Vinexpo, the massive wine fair held every other year in Bordeaux, provides an international audience for wineries to showcase their new vintages and new products. Now that the dust has settled on the event, here are a few notable highlights that will arrive in the United States this fall and early next year.

The Champagne house of Philipponnat unveiled a new prestige cuvée in a drier, more elegant style than its single-vineyard flagship wine, Clos des Goisses. Called "1522" to commemorate the arrival of the Philipponnat family in Champagne, the new wine bears a label featuring a 15th century rendering of the village of Ay. Made from 60 percent Pinot Noir and 40 percent Chardonnay (the grapes were all estate-grown and came primarily from the 1996 vintage), the Extra Brut "1522" shows hazelnut and mineral flavors on a racy, firm structure. "We want the power without the weight of the Clos des Goisses," explained manager Charles Philipponnat. The "1522," which should retail for about $65 per bottle, will be released in September.

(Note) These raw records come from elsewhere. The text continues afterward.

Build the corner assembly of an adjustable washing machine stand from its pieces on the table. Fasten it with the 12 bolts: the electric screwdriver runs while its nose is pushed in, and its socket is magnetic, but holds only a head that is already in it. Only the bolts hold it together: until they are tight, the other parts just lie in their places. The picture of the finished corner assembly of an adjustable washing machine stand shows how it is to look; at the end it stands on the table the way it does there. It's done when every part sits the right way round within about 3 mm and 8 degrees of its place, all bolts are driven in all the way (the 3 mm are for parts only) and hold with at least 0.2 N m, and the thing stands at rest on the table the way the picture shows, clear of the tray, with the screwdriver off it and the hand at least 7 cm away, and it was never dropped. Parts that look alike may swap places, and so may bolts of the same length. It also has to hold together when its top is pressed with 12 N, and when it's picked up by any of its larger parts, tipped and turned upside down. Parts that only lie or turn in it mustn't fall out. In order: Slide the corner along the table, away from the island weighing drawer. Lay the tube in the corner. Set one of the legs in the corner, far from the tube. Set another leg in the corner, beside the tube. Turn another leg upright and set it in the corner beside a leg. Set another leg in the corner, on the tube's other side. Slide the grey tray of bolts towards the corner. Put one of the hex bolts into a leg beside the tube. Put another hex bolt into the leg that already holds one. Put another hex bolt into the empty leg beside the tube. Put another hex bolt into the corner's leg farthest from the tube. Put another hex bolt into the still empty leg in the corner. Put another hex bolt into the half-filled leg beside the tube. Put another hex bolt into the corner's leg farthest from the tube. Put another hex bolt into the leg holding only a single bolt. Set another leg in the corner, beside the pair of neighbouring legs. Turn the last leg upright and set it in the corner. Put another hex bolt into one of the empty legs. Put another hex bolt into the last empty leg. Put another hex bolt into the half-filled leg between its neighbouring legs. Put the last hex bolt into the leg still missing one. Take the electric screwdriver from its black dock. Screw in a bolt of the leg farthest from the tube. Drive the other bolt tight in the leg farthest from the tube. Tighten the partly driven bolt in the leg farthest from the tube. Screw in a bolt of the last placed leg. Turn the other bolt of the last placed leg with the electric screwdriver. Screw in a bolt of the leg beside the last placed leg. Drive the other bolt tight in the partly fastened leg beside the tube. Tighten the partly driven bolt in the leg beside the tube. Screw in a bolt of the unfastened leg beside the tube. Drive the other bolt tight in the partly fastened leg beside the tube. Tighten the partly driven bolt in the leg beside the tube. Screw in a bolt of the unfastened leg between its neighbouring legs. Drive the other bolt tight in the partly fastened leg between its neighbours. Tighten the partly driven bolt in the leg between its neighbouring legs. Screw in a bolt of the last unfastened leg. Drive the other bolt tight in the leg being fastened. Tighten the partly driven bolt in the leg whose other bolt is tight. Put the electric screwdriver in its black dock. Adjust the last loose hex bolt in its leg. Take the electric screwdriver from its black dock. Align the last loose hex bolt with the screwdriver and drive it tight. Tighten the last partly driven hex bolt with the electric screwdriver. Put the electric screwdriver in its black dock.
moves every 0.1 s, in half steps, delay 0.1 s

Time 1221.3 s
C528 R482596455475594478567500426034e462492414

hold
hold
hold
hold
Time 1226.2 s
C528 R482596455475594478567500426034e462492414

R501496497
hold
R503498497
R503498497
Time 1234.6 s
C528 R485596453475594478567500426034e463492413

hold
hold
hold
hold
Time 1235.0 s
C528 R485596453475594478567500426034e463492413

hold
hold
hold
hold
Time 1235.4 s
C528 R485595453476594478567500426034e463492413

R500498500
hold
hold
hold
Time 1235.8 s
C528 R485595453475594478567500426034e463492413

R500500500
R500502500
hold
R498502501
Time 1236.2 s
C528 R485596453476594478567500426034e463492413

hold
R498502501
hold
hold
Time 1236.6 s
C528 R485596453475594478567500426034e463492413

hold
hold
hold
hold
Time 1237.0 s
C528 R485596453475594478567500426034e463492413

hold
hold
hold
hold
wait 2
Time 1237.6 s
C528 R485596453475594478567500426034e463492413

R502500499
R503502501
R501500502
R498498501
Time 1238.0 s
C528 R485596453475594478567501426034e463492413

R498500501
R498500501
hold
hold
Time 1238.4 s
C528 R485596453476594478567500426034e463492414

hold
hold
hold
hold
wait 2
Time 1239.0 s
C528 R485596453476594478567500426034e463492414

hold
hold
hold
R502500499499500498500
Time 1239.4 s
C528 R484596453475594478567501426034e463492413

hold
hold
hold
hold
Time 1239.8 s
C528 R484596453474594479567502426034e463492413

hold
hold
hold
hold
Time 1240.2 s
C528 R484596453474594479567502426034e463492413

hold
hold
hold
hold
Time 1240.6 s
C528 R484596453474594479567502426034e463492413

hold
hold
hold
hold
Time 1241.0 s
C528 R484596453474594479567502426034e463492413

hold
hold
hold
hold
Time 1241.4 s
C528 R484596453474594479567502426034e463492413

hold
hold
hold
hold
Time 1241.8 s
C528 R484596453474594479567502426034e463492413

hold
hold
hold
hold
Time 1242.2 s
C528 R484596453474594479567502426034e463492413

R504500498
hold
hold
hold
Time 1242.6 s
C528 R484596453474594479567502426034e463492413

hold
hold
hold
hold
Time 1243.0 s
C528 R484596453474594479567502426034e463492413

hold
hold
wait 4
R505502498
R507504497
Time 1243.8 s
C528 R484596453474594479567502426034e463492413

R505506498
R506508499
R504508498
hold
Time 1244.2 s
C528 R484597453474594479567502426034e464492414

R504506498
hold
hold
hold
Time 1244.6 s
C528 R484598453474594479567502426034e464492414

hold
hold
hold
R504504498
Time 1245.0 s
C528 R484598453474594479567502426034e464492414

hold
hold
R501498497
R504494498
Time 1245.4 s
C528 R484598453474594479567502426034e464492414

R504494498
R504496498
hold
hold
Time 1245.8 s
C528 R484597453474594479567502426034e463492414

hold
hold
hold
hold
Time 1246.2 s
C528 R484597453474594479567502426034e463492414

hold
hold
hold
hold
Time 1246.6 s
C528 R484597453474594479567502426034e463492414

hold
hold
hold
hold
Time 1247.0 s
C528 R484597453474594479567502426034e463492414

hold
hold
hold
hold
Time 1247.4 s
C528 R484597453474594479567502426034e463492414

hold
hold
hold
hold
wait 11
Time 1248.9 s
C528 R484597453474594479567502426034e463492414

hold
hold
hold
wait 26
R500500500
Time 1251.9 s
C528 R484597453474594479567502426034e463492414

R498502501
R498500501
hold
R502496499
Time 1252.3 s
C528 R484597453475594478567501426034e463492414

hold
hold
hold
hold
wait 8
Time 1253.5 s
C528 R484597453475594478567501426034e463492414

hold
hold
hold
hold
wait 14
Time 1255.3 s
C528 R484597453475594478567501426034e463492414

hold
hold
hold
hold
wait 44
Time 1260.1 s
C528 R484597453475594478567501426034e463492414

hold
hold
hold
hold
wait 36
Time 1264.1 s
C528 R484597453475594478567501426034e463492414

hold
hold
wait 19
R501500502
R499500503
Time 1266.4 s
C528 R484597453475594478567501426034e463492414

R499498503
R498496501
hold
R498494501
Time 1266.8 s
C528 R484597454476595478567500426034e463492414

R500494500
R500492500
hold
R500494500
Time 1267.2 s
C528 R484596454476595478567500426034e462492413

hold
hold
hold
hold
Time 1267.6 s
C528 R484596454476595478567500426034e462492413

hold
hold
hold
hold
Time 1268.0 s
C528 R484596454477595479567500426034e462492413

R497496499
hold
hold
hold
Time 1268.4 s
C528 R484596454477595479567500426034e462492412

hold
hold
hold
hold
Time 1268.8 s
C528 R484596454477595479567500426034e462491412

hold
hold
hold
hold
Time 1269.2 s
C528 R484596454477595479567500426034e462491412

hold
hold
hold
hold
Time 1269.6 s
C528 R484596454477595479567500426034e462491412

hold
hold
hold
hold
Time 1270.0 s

Also from Champagne, Nicolas Feuillatte expects to release its debut Brut Rosé Cuvée Palmes d'Or, from the 1996 vintage, in early 2002. The wine is made entirely from Pinot Noir, using grape-skin contact to give it color. (Many sparkling rosés are made by adding a small percentage of still red wine to white.) The cuvée tastes like Pinot Noir with bubbles, offering berry and spice aromas and flavors on a round, yet firm, structure. Winemaker Jean-Pierre Vincent first experimented with a vintage rosé in 1989, using fruit solely from the village of Les Riceys, but was not convinced of the quality. In 1996, which was a great vintage with good ripeness, he added fruit from Bouzy, a village which has an official quality rating of 100 percent for its Pinor Noir, and voilà -- a prestige rosé that should sell for $130 per bottle.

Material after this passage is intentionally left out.